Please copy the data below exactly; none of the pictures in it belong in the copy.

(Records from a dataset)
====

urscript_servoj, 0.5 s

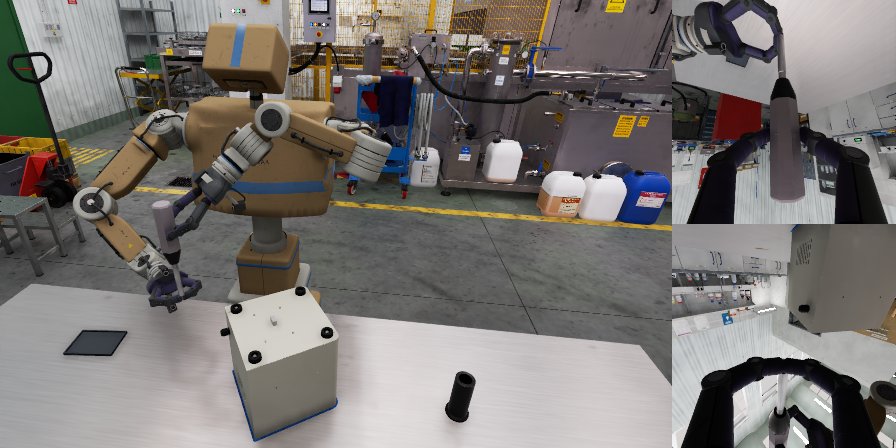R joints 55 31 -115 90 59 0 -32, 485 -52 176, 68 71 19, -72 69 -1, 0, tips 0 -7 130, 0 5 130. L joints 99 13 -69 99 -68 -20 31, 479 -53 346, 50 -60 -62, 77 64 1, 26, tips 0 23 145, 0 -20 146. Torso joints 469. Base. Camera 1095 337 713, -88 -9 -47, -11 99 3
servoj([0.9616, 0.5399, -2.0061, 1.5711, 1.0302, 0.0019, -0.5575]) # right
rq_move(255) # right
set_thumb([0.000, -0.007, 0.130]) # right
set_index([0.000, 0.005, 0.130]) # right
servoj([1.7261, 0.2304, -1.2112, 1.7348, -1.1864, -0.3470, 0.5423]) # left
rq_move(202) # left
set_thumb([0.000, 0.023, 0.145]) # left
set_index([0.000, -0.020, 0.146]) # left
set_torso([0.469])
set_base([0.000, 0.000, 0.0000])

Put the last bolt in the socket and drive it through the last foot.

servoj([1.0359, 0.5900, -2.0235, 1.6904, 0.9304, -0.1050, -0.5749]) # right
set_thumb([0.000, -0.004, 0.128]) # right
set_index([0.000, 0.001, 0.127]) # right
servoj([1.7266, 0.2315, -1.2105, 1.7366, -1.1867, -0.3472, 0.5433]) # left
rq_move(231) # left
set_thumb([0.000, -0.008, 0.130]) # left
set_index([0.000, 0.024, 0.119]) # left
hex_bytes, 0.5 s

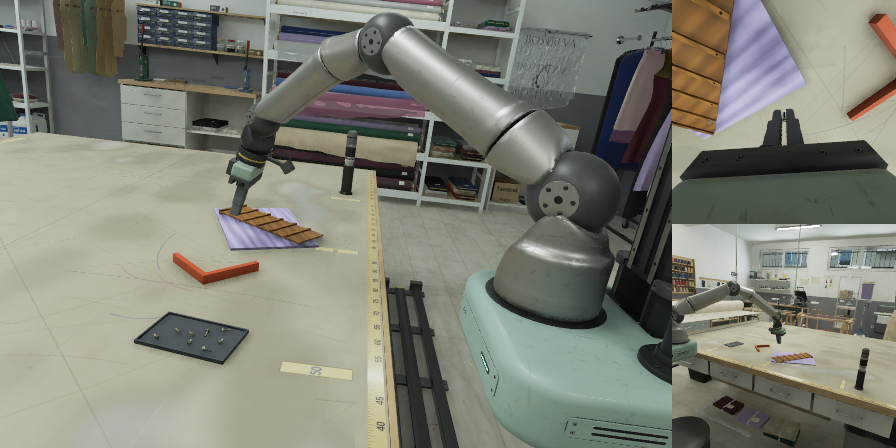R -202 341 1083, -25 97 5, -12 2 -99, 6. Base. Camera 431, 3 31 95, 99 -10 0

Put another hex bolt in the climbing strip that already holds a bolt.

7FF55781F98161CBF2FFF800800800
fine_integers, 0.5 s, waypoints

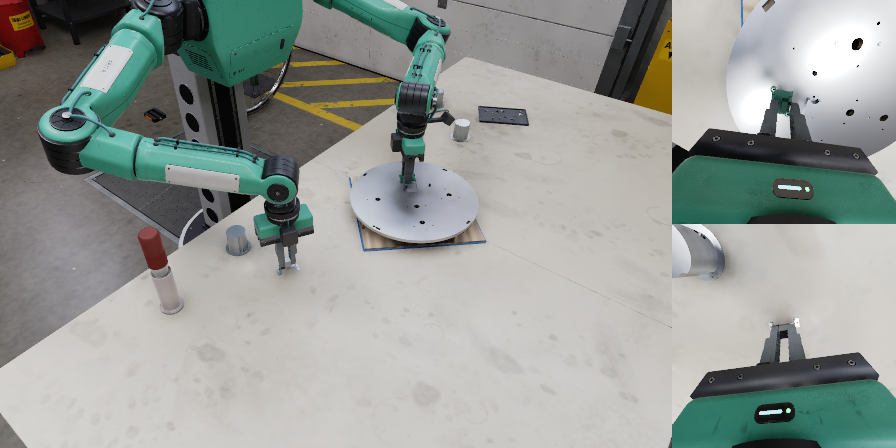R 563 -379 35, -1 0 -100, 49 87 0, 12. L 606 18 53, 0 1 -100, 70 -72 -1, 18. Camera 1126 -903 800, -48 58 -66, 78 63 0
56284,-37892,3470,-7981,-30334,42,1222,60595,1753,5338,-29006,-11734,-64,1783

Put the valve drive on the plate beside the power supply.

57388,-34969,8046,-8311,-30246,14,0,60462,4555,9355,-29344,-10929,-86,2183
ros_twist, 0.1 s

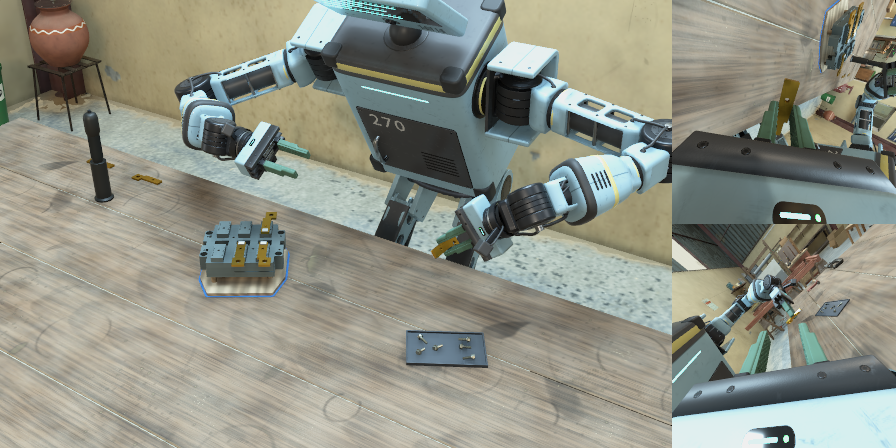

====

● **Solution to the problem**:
urscript_servoj, 0.5 s

R joints 55 31 -115 90 59 0 -32, 485 -52 176, 68 71 19, -72 69 -1, 0, tips 0 -7 130, 0 5 130. L joints 99 13 -69 99 -68 -20 31, 479 -53 346, 50 -60 -62, 77 64 1, 26, tips 0 23 145, 0 -20 146. Torso joints 469. Base. Camera 1095 337 713, -88 -9 -47, -11 99 3
servoj([0.9616, 0.5399, -2.0061, 1.5711, 1.0302, 0.0019, -0.5575]) # right
rq_move(255) # right
set_thumb([0.000, -0.007, 0.130]) # right
set_index([0.000, 0.005, 0.130]) # right
servoj([1.7261, 0.2304, -1.2112, 1.7348, -1.1864, -0.3470, 0.5423]) # left
rq_move(202) # left
set_thumb([0.000, 0.023, 0.145]) # left
set_index([0.000, -0.020, 0.146]) # left
set_torso([0.469])
set_base([0.000, 0.000, 0.0000])

Put the last bolt in the socket and drive it through the last foot.

servoj([1.0359, 0.5900, -2.0235, 1.6904, 0.9304, -0.1050, -0.5749]) # right
set_thumb([0.000, -0.004, 0.128]) # right
set_index([0.000, 0.001, 0.127]) # right
servoj([1.7266, 0.2315, -1.2105, 1.7366, -1.1867, -0.3472, 0.5433]) # left
rq_move(231) # left
set_thumb([0.000, -0.008, 0.130]) # left
set_index([0.000, 0.024, 0.119]) # left
hex_bytes, 0.5 s

R -202 341 1083, -25 97 5, -12 2 -99, 6. Base. Camera 431, 3 31 95, 99 -10 0

Put another hex bolt in the climbing strip that already holds a bolt.

7FF55781F98161CBF2FFF800800800
fine_integers, 0.5 s, waypoints

R 563 -379 35, -1 0 -100, 49 87 0, 12. L 606 18 53, 0 1 -100, 70 -72 -1, 18. Camera 1126 -903 800, -48 58 -66, 78 63 0
56284,-37892,3470,-7981,-30334,42,1222,60595,1753,5338,-29006,-11734,-64,1783

Put the valve drive on the plate beside the power supply.

57388,-34969,8046,-8311,-30246,14,0,60462,4555,9355,-29344,-10929,-86,2183
ros_twist, 0.1 s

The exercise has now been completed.